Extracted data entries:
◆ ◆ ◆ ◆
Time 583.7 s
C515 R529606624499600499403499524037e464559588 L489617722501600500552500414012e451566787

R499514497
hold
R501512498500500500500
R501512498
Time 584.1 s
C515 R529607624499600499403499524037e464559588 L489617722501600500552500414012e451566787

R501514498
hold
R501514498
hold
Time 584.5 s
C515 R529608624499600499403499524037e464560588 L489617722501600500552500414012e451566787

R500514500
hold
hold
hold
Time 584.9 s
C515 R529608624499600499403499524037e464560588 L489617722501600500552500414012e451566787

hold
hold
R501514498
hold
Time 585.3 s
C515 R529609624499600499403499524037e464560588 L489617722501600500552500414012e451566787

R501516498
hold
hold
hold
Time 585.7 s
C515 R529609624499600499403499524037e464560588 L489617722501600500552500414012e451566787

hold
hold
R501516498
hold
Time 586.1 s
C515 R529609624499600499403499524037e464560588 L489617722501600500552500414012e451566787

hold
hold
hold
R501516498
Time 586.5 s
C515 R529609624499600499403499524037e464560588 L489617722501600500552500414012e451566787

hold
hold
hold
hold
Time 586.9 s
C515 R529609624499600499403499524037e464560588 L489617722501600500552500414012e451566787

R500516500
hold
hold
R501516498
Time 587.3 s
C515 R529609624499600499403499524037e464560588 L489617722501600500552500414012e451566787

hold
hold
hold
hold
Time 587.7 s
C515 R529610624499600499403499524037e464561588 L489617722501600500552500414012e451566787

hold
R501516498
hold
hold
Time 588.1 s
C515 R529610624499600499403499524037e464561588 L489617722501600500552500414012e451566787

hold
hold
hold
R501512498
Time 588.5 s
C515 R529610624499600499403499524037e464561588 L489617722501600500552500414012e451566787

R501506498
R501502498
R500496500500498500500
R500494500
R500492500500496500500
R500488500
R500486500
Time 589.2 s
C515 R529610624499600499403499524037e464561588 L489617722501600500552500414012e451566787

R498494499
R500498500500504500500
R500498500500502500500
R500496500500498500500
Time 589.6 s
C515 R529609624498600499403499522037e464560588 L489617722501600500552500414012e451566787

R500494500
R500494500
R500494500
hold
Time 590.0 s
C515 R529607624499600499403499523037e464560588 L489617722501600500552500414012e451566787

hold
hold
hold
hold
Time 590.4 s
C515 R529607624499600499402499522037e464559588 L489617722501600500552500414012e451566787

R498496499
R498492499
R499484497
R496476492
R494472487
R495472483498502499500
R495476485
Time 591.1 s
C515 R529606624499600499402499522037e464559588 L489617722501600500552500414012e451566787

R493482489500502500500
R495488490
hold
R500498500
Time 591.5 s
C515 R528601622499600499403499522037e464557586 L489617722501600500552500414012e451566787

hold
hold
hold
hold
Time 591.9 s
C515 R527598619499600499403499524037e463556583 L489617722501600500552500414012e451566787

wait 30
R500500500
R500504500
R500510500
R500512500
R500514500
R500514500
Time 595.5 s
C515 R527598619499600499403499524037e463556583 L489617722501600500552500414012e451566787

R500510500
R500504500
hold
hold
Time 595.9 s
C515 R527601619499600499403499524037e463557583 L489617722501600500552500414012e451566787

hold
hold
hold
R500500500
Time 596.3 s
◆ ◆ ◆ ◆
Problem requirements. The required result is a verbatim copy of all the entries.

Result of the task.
Time 583.7 s
C515 R529606624499600499403499524037e464559588 L489617722501600500552500414012e451566787

R499514497
hold
R501512498500500500500
R501512498
Time 584.1 s
C515 R529607624499600499403499524037e464559588 L489617722501600500552500414012e451566787

R501514498
hold
R501514498
hold
Time 584.5 s
C515 R529608624499600499403499524037e464560588 L489617722501600500552500414012e451566787

R500514500
hold
hold
hold
Time 584.9 s
C515 R529608624499600499403499524037e464560588 L489617722501600500552500414012e451566787

hold
hold
R501514498
hold
Time 585.3 s
C515 R529609624499600499403499524037e464560588 L489617722501600500552500414012e451566787

R501516498
hold
hold
hold
Time 585.7 s
C515 R529609624499600499403499524037e464560588 L489617722501600500552500414012e451566787

hold
hold
R501516498
hold
Time 586.1 s
C515 R529609624499600499403499524037e464560588 L489617722501600500552500414012e451566787

hold
hold
hold
R501516498
Time 586.5 s
C515 R529609624499600499403499524037e464560588 L489617722501600500552500414012e451566787

hold
hold
hold
hold
Time 586.9 s
C515 R529609624499600499403499524037e464560588 L489617722501600500552500414012e451566787

R500516500
hold
hold
R501516498
Time 587.3 s
C515 R529609624499600499403499524037e464560588 L489617722501600500552500414012e451566787

hold
hold
hold
hold
Time 587.7 s
C515 R529610624499600499403499524037e464561588 L489617722501600500552500414012e451566787

hold
R501516498
hold
hold
Time 588.1 s
C515 R529610624499600499403499524037e464561588 L489617722501600500552500414012e451566787

hold
hold
hold
R501512498
Time 588.5 s
C515 R529610624499600499403499524037e464561588 L489617722501600500552500414012e451566787

R501506498
R501502498
R500496500500498500500
R500494500
R500492500500496500500
R500488500
R500486500
Time 589.2 s
C515 R529610624499600499403499524037e464561588 L489617722501600500552500414012e451566787

R498494499
R500498500500504500500
R500498500500502500500
R500496500500498500500
Time 589.6 s
C515 R529609624498600499403499522037e464560588 L489617722501600500552500414012e451566787

R500494500
R500494500
R500494500
hold
Time 590.0 s
C515 R529607624499600499403499523037e464560588 L489617722501600500552500414012e451566787

hold
hold
hold
hold
Time 590.4 s
C515 R529607624499600499402499522037e464559588 L489617722501600500552500414012e451566787

R498496499
R498492499
R499484497
R496476492
R494472487
R495472483498502499500
R495476485
Time 591.1 s
C515 R529606624499600499402499522037e464559588 L489617722501600500552500414012e451566787

R493482489500502500500
R495488490
hold
R500498500
Time 591.5 s
C515 R528601622499600499403499522037e464557586 L489617722501600500552500414012e451566787

hold
hold
hold
hold
Time 591.9 s
C515 R527598619499600499403499524037e463556583 L489617722501600500552500414012e451566787

wait 30
R500500500
R500504500
R500510500
R500512500
R500514500
R500514500
Time 595.5 s
C515 R527598619499600499403499524037e463556583 L489617722501600500552500414012e451566787

R500510500
R500504500
hold
hold
Time 595.9 s
C515 R527601619499600499403499524037e463557583 L489617722501600500552500414012e451566787

hold
hold
hold
R500500500
Time 596.3 s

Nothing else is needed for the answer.